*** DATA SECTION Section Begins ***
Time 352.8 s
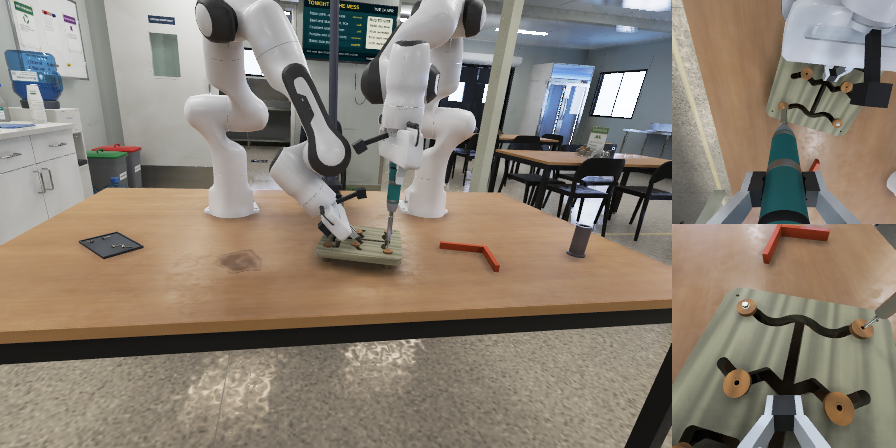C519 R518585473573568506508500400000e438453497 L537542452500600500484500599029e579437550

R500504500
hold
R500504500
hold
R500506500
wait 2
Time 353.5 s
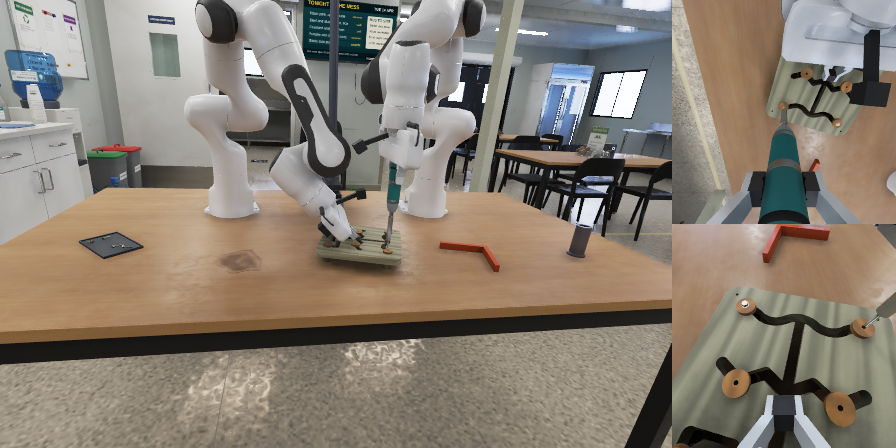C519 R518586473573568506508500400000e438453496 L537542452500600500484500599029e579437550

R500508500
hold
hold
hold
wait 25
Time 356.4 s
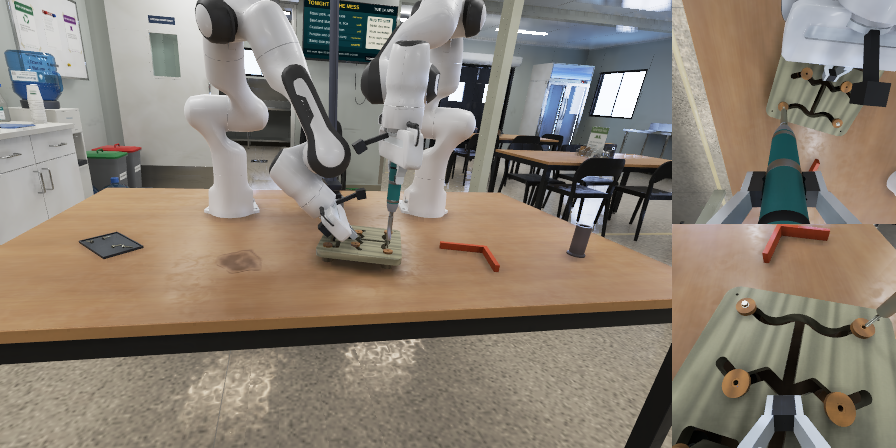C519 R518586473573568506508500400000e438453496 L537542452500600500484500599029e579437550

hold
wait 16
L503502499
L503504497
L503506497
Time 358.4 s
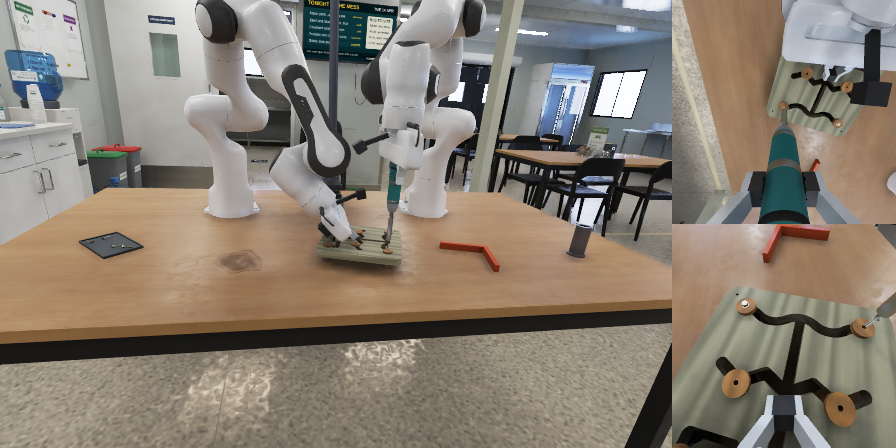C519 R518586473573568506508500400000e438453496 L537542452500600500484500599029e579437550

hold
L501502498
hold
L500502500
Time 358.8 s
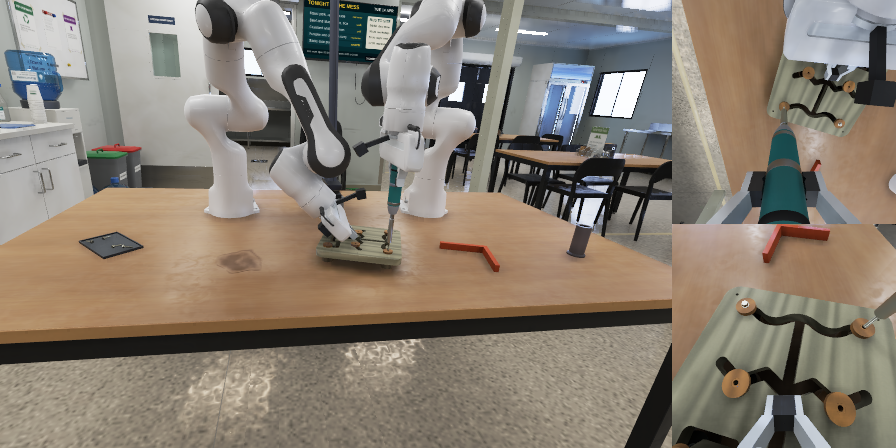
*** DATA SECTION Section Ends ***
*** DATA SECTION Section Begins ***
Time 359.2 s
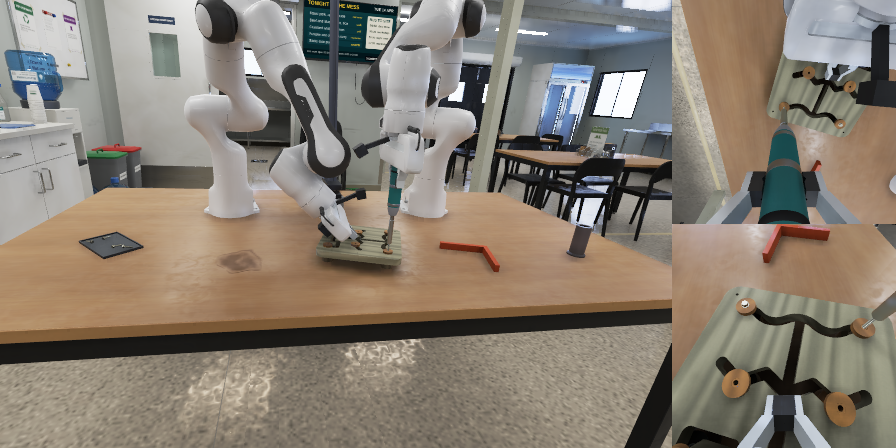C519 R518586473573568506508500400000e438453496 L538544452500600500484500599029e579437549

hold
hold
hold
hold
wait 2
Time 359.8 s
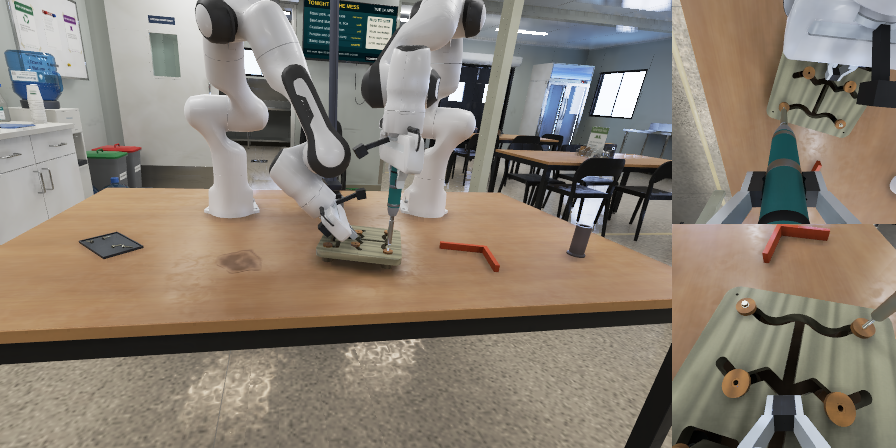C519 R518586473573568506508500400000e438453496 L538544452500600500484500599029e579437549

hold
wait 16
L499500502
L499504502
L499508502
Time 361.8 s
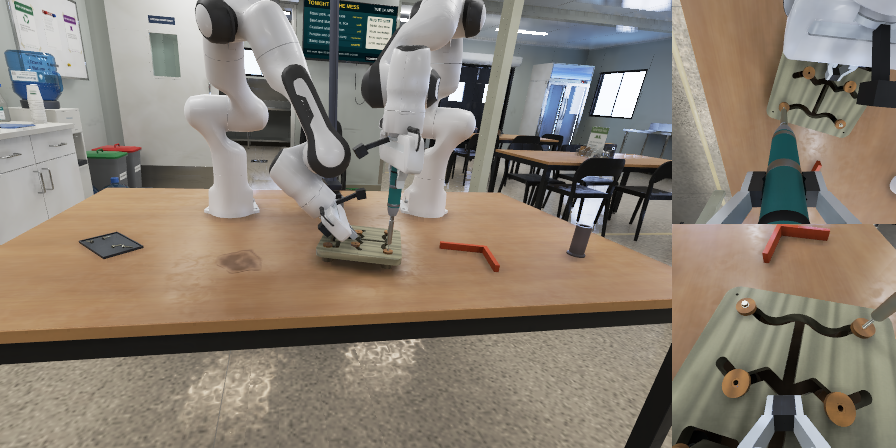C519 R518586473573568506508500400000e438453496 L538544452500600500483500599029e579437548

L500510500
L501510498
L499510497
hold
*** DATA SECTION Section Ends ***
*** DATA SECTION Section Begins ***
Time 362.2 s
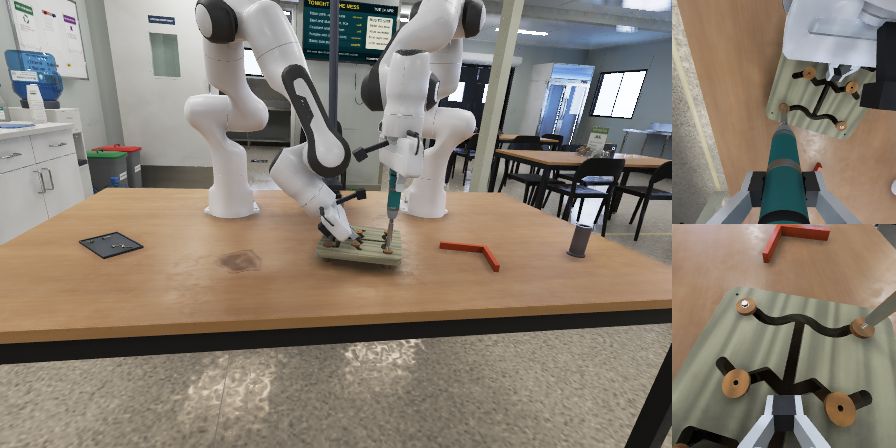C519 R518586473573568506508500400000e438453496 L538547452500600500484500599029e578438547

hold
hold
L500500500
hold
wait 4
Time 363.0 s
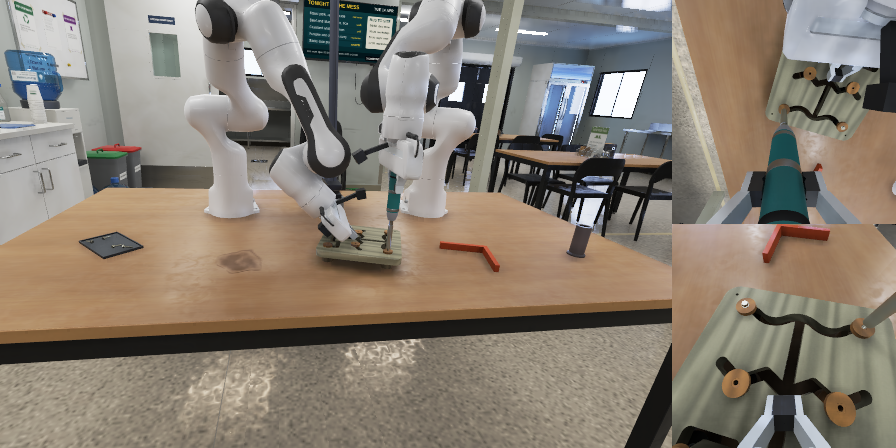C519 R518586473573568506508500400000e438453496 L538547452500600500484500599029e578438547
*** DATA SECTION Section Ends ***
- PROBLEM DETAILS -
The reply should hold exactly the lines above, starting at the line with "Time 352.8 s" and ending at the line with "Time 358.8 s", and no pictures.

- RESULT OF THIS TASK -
Time 352.8 s
C519 R518585473573568506508500400000e438453497 L537542452500600500484500599029e579437550

R500504500
hold
R500504500
hold
R500506500
wait 2
Time 353.5 s
C519 R518586473573568506508500400000e438453496 L537542452500600500484500599029e579437550

R500508500
hold
hold
hold
wait 25
Time 356.4 s
C519 R518586473573568506508500400000e438453496 L537542452500600500484500599029e579437550

hold
wait 16
L503502499
L503504497
L503506497
Time 358.4 s
C519 R518586473573568506508500400000e438453496 L537542452500600500484500599029e579437550

hold
L501502498
hold
L500502500
Time 358.8 s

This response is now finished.